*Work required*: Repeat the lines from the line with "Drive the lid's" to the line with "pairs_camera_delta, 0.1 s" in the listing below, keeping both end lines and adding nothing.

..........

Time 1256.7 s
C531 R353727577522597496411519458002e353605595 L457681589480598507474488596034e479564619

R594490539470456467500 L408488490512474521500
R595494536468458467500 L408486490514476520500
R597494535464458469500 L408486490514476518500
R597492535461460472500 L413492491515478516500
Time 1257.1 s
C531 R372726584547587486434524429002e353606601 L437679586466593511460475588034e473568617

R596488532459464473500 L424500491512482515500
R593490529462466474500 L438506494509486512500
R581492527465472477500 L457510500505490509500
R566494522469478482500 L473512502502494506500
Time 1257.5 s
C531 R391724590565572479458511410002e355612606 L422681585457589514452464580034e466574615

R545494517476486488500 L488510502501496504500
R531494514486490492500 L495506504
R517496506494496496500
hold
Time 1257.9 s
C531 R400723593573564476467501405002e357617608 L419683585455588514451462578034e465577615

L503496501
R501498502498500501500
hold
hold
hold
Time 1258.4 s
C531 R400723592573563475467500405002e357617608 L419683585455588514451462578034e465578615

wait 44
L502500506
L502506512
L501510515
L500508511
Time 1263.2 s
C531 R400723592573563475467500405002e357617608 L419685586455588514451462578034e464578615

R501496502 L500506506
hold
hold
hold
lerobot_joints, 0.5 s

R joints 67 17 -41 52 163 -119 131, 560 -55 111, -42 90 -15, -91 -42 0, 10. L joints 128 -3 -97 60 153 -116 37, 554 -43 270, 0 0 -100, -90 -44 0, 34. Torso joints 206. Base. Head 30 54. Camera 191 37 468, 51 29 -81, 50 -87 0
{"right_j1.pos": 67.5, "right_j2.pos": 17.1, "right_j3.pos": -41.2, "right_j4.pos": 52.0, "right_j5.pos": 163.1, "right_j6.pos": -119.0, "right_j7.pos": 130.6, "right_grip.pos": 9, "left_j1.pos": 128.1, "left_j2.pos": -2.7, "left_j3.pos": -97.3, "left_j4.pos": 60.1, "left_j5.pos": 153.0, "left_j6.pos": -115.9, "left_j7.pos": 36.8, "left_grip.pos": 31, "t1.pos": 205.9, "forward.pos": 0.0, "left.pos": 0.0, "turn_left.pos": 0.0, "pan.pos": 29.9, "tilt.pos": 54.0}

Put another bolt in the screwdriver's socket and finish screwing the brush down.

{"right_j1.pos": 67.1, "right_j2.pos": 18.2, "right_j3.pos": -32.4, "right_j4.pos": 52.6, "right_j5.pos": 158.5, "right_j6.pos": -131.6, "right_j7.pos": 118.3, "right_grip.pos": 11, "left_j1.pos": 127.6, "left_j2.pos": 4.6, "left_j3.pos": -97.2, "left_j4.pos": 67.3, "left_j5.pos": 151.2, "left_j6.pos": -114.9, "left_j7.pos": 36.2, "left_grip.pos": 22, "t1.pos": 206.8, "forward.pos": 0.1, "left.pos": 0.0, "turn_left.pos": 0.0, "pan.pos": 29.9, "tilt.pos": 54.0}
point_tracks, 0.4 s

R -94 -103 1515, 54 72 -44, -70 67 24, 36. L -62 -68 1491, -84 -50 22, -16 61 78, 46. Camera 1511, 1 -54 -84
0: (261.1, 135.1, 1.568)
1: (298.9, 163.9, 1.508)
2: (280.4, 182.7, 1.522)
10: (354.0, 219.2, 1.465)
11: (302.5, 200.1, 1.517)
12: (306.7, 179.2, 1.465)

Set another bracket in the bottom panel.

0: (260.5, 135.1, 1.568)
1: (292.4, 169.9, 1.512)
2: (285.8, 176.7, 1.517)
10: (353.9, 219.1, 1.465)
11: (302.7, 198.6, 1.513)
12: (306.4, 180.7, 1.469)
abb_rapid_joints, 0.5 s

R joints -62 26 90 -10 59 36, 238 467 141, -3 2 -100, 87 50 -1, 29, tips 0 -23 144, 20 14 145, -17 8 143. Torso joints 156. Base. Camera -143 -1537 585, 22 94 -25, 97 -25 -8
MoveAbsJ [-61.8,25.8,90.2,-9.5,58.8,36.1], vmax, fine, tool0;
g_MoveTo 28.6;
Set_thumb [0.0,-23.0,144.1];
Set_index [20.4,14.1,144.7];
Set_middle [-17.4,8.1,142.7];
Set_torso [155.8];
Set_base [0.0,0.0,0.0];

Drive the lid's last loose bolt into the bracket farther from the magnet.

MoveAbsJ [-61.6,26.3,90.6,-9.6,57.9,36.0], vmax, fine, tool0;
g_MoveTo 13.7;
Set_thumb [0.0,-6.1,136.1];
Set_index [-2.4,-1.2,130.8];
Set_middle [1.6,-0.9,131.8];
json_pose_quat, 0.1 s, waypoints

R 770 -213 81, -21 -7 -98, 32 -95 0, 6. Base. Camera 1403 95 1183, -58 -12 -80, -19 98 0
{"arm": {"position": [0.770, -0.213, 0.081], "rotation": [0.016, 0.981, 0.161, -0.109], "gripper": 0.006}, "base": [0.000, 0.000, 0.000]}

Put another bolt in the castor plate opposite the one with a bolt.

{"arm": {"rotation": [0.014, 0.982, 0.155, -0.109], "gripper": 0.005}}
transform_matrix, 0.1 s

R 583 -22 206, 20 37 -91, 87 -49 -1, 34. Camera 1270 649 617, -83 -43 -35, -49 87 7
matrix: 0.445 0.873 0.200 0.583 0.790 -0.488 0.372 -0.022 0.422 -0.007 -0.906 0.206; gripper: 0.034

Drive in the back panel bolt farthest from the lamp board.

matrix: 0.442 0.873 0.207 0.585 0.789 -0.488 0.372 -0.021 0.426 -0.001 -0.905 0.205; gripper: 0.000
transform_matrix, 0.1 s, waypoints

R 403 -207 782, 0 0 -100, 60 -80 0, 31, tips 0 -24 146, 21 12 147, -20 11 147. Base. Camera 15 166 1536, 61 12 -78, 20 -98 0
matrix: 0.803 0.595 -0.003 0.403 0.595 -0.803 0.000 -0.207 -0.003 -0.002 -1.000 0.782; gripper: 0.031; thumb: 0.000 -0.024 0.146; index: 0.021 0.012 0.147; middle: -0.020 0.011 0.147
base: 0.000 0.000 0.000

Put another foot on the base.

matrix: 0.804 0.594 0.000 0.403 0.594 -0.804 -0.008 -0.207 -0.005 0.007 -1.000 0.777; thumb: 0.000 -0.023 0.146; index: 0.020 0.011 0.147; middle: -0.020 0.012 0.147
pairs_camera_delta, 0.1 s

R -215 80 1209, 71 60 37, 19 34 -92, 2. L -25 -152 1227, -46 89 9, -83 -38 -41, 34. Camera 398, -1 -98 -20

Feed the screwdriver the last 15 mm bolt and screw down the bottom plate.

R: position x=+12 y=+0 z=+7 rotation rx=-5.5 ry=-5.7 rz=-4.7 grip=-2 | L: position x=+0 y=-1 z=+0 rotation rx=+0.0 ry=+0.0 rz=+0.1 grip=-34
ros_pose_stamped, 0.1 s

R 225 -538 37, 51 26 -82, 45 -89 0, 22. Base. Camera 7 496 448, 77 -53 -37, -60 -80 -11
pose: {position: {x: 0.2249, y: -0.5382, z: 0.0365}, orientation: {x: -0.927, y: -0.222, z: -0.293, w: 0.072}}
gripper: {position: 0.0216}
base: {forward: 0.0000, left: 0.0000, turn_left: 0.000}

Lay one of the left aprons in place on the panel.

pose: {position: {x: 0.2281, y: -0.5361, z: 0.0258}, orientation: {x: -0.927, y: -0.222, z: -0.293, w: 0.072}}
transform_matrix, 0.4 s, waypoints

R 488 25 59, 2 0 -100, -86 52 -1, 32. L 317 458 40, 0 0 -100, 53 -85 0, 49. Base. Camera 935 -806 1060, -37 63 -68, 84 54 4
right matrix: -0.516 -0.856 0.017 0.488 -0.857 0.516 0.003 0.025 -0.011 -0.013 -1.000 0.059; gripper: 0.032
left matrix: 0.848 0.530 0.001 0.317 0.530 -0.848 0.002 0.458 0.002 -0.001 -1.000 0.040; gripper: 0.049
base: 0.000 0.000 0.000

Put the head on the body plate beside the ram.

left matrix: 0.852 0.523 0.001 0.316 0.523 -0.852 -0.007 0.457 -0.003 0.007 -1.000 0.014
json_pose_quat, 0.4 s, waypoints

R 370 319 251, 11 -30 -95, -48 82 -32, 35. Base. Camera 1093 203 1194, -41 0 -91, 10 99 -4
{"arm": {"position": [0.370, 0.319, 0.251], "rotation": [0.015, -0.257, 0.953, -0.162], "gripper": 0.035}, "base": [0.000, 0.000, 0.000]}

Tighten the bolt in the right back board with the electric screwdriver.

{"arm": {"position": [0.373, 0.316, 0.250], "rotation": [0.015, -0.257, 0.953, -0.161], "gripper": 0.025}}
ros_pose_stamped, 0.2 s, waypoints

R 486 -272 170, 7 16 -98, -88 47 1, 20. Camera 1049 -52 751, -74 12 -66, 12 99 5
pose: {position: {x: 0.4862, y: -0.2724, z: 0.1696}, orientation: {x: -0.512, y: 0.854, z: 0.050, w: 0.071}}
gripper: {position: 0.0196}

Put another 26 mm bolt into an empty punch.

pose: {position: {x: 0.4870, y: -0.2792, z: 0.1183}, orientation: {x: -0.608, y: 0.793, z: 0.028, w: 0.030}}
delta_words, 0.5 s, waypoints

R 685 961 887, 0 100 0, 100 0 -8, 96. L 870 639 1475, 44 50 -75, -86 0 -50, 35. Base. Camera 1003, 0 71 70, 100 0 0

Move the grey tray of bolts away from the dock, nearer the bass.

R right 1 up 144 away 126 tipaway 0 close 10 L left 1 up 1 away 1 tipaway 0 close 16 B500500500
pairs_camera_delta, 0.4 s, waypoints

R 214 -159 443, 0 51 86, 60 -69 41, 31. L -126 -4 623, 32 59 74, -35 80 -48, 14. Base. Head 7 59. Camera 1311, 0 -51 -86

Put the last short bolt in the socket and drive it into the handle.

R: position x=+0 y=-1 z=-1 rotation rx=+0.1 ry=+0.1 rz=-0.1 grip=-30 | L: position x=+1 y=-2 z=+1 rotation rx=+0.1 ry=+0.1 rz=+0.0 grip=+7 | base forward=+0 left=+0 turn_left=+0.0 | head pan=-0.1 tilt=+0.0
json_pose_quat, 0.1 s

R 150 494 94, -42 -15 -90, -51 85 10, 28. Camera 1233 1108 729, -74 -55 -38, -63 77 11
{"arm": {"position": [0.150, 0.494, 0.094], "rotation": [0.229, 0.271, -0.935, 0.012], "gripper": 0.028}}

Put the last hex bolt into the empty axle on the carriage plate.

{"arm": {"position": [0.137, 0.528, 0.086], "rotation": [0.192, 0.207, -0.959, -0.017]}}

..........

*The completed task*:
Drive the lid's last loose bolt into the bracket farther from the magnet.

MoveAbsJ [-61.6,26.3,90.6,-9.6,57.9,36.0], vmax, fine, tool0;
g_MoveTo 13.7;
Set_thumb [0.0,-6.1,136.1];
Set_index [-2.4,-1.2,130.8];
Set_middle [1.6,-0.9,131.8];
json_pose_quat, 0.1 s, waypoints

R 770 -213 81, -21 -7 -98, 32 -95 0, 6. Base. Camera 1403 95 1183, -58 -12 -80, -19 98 0
{"arm": {"position": [0.770, -0.213, 0.081], "rotation": [0.016, 0.981, 0.161, -0.109], "gripper": 0.006}, "base": [0.000, 0.000, 0.000]}

Put another bolt in the castor plate opposite the one with a bolt.

{"arm": {"rotation": [0.014, 0.982, 0.155, -0.109], "gripper": 0.005}}
transform_matrix, 0.1 s

R 583 -22 206, 20 37 -91, 87 -49 -1, 34. Camera 1270 649 617, -83 -43 -35, -49 87 7
matrix: 0.445 0.873 0.200 0.583 0.790 -0.488 0.372 -0.022 0.422 -0.007 -0.906 0.206; gripper: 0.034

Drive in the back panel bolt farthest from the lamp board.

matrix: 0.442 0.873 0.207 0.585 0.789 -0.488 0.372 -0.021 0.426 -0.001 -0.905 0.205; gripper: 0.000
transform_matrix, 0.1 s, waypoints

R 403 -207 782, 0 0 -100, 60 -80 0, 31, tips 0 -24 146, 21 12 147, -20 11 147. Base. Camera 15 166 1536, 61 12 -78, 20 -98 0
matrix: 0.803 0.595 -0.003 0.403 0.595 -0.803 0.000 -0.207 -0.003 -0.002 -1.000 0.782; gripper: 0.031; thumb: 0.000 -0.024 0.146; index: 0.021 0.012 0.147; middle: -0.020 0.011 0.147
base: 0.000 0.000 0.000

Put another foot on the base.

matrix: 0.804 0.594 0.000 0.403 0.594 -0.804 -0.008 -0.207 -0.005 0.007 -1.000 0.777; thumb: 0.000 -0.023 0.146; index: 0.020 0.011 0.147; middle: -0.020 0.012 0.147
pairs_camera_delta, 0.1 s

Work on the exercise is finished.